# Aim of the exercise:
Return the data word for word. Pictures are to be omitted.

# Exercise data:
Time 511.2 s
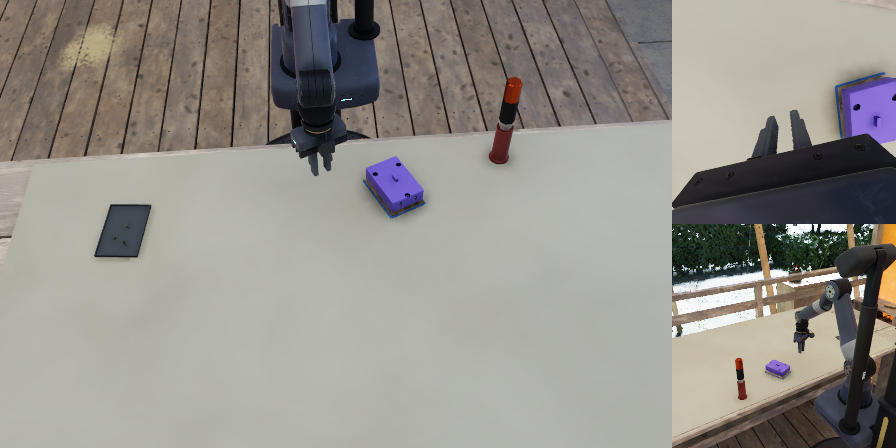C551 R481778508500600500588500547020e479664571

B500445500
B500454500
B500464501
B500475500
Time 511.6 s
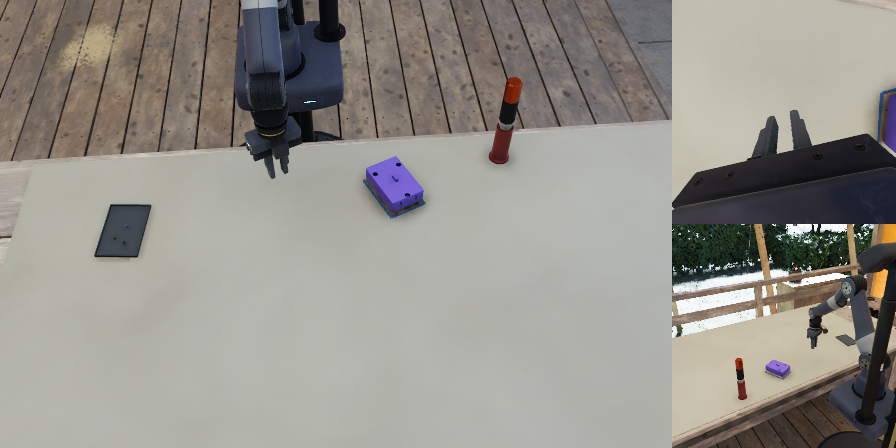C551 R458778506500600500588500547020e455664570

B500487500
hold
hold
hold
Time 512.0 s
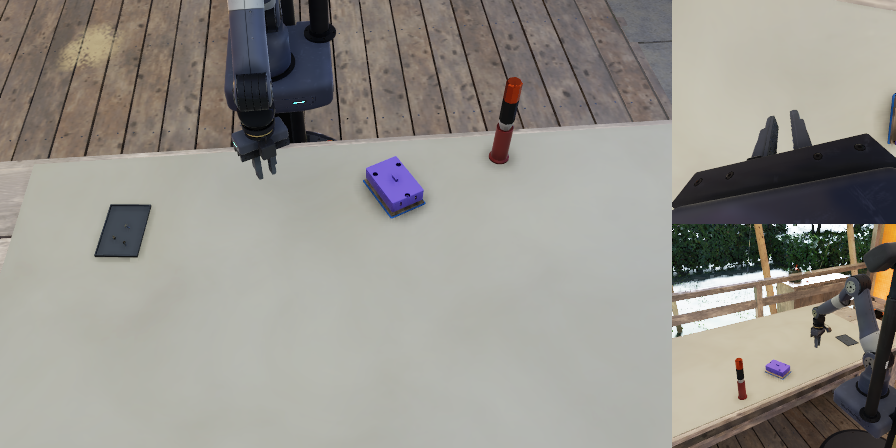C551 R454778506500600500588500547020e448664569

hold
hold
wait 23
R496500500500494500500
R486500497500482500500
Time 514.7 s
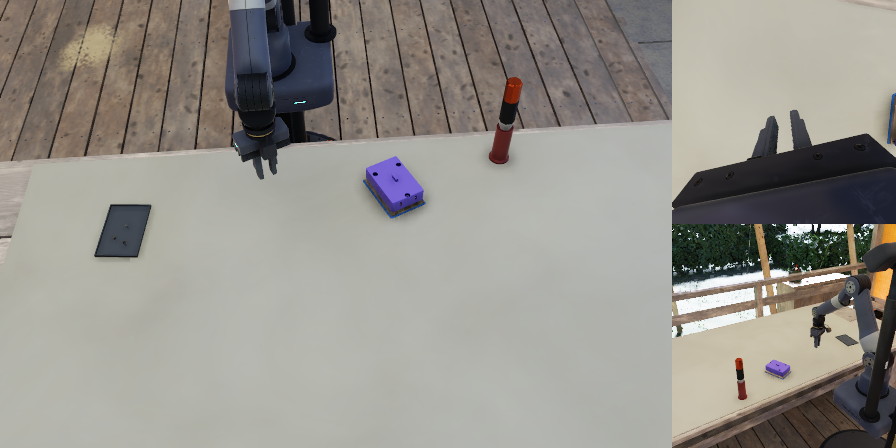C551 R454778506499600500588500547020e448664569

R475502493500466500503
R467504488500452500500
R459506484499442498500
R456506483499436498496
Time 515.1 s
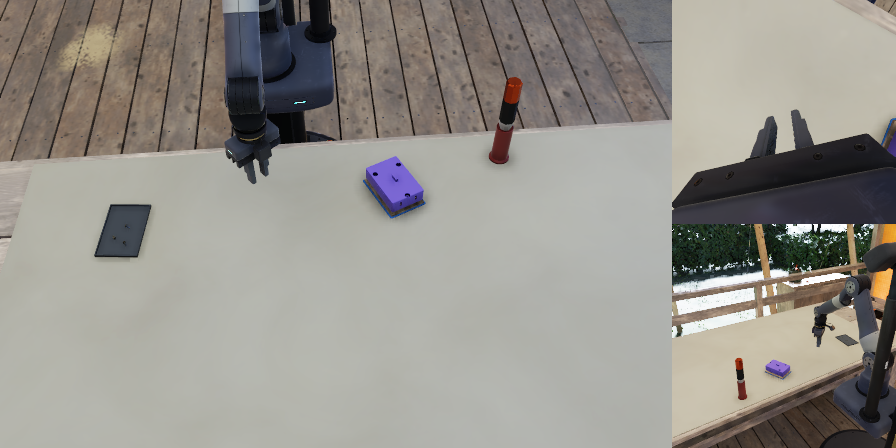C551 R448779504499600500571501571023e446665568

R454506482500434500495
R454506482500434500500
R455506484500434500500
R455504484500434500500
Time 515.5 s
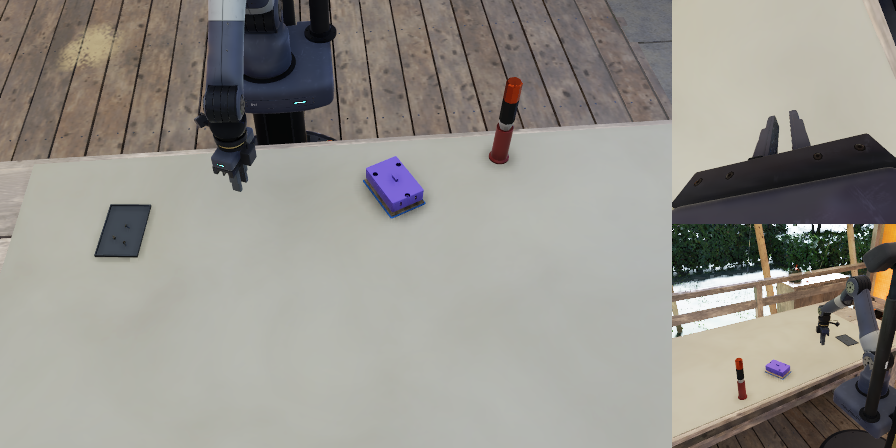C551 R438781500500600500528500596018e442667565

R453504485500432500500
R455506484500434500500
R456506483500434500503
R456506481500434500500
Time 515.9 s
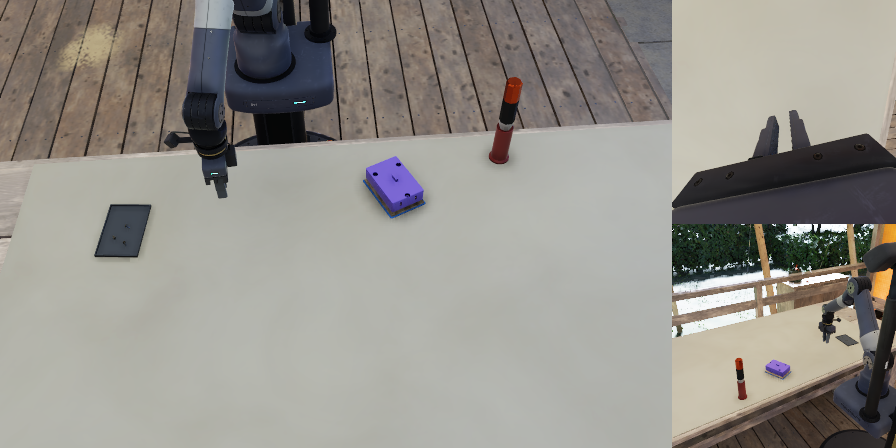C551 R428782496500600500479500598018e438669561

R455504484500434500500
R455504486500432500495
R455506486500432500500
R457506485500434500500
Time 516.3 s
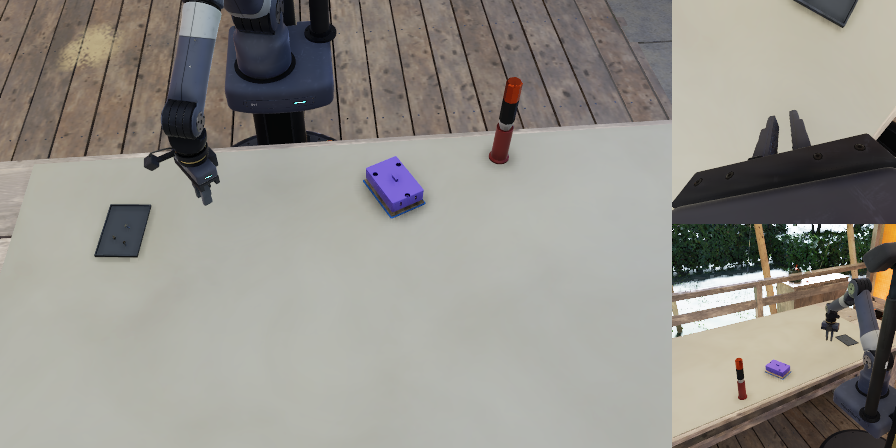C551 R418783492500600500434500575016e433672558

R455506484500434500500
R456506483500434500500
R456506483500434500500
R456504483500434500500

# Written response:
Time 511.2 s
C551 R481778508500600500588500547020e479664571

B500445500
B500454500
B500464501
B500475500
Time 511.6 s
C551 R458778506500600500588500547020e455664570

B500487500
hold
hold
hold
Time 512.0 s
C551 R454778506500600500588500547020e448664569

hold
hold
wait 23
R496500500500494500500
R486500497500482500500
Time 514.7 s
C551 R454778506499600500588500547020e448664569

R475502493500466500503
R467504488500452500500
R459506484499442498500
R456506483499436498496
Time 515.1 s
C551 R448779504499600500571501571023e446665568

R454506482500434500495
R454506482500434500500
R455506484500434500500
R455504484500434500500
Time 515.5 s
C551 R438781500500600500528500596018e442667565

R453504485500432500500
R455506484500434500500
R456506483500434500503
R456506481500434500500
Time 515.9 s
C551 R428782496500600500479500598018e438669561

R455504484500434500500
R455504486500432500495
R455506486500432500500
R457506485500434500500
Time 516.3 s
C551 R418783492500600500434500575016e433672558

R455506484500434500500
R456506483500434500500
R456506483500434500500
R456504483500434500500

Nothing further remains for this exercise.